When this method runs, the image dimensions get reduced to the exact size (as in what I expect it to be), but the image size in KB's is not scaled down by the same factor. For example, after running this method I am getting the following numbers

before resizing
imageWidth : 3120, imageHeight : 4160, fileSize : 2960 KB

after resizing 
imageWidth : 1395, imageHeight : 1860, fileSize : 2491 KB

I don't understand that after removing so many pixels from the image, what is it that is taking up so much space so as to keep the image file size this much. Tried to look at other StackOverflow questions and android BitmapFactory and Bitmap classes documentation, but with this problem being mentioned nowhere. Any help would be appreciated!

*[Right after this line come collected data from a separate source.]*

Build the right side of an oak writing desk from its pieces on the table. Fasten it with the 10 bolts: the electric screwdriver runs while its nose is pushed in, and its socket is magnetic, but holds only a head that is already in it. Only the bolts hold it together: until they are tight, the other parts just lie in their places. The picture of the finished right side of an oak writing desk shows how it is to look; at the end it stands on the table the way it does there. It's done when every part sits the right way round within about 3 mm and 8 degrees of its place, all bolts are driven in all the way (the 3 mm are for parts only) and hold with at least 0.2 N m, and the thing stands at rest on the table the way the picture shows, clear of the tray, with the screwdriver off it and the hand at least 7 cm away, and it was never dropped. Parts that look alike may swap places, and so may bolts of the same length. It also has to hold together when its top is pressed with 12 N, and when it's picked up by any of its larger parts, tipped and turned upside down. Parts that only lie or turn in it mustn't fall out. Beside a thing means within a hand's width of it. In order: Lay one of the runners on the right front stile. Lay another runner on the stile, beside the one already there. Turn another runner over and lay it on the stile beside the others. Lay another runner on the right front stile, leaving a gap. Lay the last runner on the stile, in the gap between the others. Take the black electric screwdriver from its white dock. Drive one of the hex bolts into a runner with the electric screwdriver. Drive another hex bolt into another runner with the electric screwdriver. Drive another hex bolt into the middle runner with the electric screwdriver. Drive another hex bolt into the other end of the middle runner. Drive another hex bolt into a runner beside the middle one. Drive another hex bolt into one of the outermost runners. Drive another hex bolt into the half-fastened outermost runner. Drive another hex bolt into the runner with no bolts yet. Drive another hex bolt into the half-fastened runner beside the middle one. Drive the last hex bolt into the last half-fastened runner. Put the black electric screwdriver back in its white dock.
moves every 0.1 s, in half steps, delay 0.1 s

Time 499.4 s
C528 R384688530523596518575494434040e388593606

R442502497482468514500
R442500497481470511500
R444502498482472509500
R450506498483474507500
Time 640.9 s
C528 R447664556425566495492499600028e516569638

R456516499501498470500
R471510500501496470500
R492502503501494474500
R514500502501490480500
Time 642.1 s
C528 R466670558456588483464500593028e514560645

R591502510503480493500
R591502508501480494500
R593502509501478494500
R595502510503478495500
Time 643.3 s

There are a lot of reasons why this happens, and it will depend on the type of image you are reading (JPG, GIF, PNG, BMP), the quality with which it has been compressed (if it was JPG), and how you are saving it after reducing image dimensions.

In your example you are not showing what image you used or what type of compression the image was using. But from the code I see you are saving it as a PNG image.

If you take a great quality 2MB jpg image, and you reduce the size like you did, but save it as a PNG (loseless quality), you will probably end up with a bigger file than before.

JPG images uses compression algorithms to store an image as similar as possible to the original but taking up much less space. Depending on quality, you can get an image that looks almost as the original with a big filesize, or a horrible image that takes just a few kilobytes.

When you save an image as PNG, you get exactly the same image as your original (that's why it's called loseless), and that way, you can't save much filesize through compression.

If you use a PNG as an input, and save a reduced version as PNG, you will probably be much closer to your "proportional filesize" idea. Although reducing the size can create new colors in the resulting image through antialiasing and reduce compression performance a bit.

Working with JPG images makes it a bit more unpredictable as the quality that was used in the original image and the one you use to compress the result, both impacts result's filesize.

You can expect your image file size be proportional to image width x height if image is not compressed. It is true for BMP format only.

You are processing images that are stored in PNG format. PNG is use compression to store images. That is why image size depend more on how much details you image has and less on image width&height.

In your case image size depend most on second parameter, quality.

scaledBitmap.compress(Bitmap.CompressFormat.PNG, 1 , fos);

You can change it to 0 to have smaller file.